En determinadas cosas sí estoy de acuerdo. Limitar el acceso a la isla es muy complicado y ya lo marca el mercado de alguna manera. Si vienes en agosto tienes unos precios súper elevados y eso te hace que la gente se de cuenta de que tiene que venir en otro mes. Poner limitación puede suponer un problema porque ¿quiénes somos para decirle a la gente que no? El tema de los fondeos, por supuesto. La posidonia es uno de nuestros grandes bienes y hay que vigilarlo aunque estamos limitados de recursos. El tema de vivienda vacacional pues me parece que se tiene que limitar y se tiene que regular, esa es la clave de la convivencia siempre. Llegando a un entendimiento entre todos haremos que funcione.
La marca Ibiza es muy potente, especialmente en el circuito musical internacional y de clubs, pero hay competidores que pisan fuerte como Mikonos, Croacia, etc, con fórmulas prácticamente copiadas de Ibiza. ¿Hay que preocuparse por este auge de destinos competidores o hay Ibiza para rato?
Por supuesto que nos tenemos que preocupar porque si no vamos listos, podemos perder mucho de lo que tenemos. Estamos teniendo mucha suerte en cuanto a determinados problemas en países cercanos que tienen un tipo de turismo y eso nos ayuda a que Ibiza siga funcionando, pero tenemos que ser competitivos, tenemos que dar… por ejemplo el tema de los beach clubs y hoteles concierto, que somos pioneros en hacer estas cosas que al turista le gusta y tenemos que seguir haciéndolas dentro de un orden porque si no, todos esos países que mencionas están ahí, al acecho. No hace falta irse muy lejos. En España mismo vienen a copiarnos. Ibiza es singular, tiene unas playas maravillosas, está a una hora de muchos destinos europeos y es fácil ir y venir, pero cuidemos lo que tenemos. Los propios empresarios se tienen que dar cuenta de que tenemos que hacer las cosas bien. Nos tenemos que preocupar por la isla, que es única. El día que Ibiza cometa una torpeza de la que parece que va en camino, puede ser que nos cueste muchos años recuperarnos. Y todos esos años, no tenemos nada más que el turismo. Será muy complicado.
¿Les preocupa la ecotasa?
Realmente en cuanto a pérdida de competitividad no, porque la mayoría de países ya la tienen de una u otra forma, pero lo que sí preocupa es que cuando se implantó por primera vez creo que no se explicó. La palabra ecotasa ya da miedo y si obligan a ponerla, yo buscaría otro nombre. Y aclararía a la gente para qué es exactamente. Porque si tú a un turista le cobras uno o dos euros para que revierta en la isla, nadie te va a decir que no. A mí me ha pasado en el Caribe, en Estados Unidos, en Cataluña, etc. Si se aclara eso yo creo que se puede hacer, pero en principio gravar las cosas, positivo no es.

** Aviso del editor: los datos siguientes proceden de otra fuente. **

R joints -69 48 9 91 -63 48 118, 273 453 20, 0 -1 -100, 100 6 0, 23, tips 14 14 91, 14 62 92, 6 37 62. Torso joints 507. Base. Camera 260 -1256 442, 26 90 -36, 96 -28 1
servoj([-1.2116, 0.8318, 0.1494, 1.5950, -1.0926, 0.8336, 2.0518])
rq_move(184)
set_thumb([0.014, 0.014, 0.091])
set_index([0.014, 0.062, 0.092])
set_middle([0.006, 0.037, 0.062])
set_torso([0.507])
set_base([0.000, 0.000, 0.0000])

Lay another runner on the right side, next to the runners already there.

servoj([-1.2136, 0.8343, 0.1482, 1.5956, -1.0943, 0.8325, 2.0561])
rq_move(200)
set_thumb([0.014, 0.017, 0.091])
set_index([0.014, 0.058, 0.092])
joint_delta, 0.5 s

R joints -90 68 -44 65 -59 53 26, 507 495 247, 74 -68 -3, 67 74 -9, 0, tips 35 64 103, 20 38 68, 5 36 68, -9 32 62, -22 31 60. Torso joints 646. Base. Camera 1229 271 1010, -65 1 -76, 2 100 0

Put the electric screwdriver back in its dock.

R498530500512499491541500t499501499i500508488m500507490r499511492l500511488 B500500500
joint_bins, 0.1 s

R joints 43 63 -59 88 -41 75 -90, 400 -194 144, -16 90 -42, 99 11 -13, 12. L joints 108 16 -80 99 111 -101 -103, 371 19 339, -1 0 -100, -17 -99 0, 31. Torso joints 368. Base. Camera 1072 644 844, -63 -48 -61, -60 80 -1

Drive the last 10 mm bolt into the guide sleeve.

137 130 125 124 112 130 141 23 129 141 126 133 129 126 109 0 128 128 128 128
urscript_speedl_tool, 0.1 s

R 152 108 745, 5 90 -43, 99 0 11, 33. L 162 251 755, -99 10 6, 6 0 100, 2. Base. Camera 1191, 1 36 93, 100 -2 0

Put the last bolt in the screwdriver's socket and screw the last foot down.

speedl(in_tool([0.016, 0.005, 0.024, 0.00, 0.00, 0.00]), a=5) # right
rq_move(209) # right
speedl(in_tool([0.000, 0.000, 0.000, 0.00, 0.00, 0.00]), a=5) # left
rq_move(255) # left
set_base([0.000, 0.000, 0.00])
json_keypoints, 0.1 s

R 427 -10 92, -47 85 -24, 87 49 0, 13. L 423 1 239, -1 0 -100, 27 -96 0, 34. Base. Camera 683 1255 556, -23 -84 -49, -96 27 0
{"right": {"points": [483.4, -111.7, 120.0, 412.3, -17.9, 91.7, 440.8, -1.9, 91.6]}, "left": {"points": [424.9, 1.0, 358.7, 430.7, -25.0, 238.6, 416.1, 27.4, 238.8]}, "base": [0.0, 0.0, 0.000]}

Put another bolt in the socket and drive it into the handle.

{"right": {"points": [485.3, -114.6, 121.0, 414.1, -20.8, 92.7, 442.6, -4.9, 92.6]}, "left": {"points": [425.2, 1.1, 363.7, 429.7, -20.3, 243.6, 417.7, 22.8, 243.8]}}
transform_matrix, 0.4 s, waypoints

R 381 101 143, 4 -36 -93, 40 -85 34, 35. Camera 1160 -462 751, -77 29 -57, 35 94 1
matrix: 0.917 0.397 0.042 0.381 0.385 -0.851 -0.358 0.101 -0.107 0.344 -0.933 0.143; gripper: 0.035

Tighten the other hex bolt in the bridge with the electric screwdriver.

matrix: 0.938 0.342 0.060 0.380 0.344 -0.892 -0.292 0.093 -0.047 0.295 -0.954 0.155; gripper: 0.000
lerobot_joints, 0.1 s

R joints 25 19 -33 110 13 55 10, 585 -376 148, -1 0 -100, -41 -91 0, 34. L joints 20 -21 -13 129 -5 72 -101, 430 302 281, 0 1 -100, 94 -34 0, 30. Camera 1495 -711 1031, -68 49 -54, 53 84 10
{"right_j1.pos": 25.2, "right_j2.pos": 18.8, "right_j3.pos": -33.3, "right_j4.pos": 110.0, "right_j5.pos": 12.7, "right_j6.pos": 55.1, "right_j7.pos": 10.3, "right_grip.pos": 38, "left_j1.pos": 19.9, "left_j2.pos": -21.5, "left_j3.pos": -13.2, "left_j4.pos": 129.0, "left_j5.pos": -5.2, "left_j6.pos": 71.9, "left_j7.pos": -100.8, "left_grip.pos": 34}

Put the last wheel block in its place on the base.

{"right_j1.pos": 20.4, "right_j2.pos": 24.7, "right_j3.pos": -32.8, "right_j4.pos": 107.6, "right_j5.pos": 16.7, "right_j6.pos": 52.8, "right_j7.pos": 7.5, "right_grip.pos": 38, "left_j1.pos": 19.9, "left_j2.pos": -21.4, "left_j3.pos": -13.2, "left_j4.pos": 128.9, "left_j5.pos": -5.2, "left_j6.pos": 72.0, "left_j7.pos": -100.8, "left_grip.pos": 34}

Hay un sector minoritario de la sociedad ibicenca que aún cree que el turismo es el origen de todos los males de la isla, ¿cómo les convencería de lo contrario?
Yo he nacido aquí y conozco la isla. Mi padre vino a principios de los 60. La gente de Ibiza siempre ha sido muy abierta y amigable, recibiendo con los brazos abiertos a la gente que venía de fuera y vivimos de eso. No podemos pensar que podemos ir para atrás y mantener una calidad de vida si de pronto perdemos a los turistas. Les necesitamos y si no tenemos turistas, no tenemos otra cosa. Pero tampoco hay que permitir los excesos, que es lo que le ocurre a la gente, que se cansa porque hay mucha gente, mucho tráfico, mucho ruido, etc. Hagamos una regulación entre todos, empresarios y políticos, pero necesitamos a los turistas porque no tenemos otra industria. Todo pende del turismo de una u otra forma. Y necesitamos atraer y tratar al turista con simpatía y amabilidad, demostrándoles hospitalidad.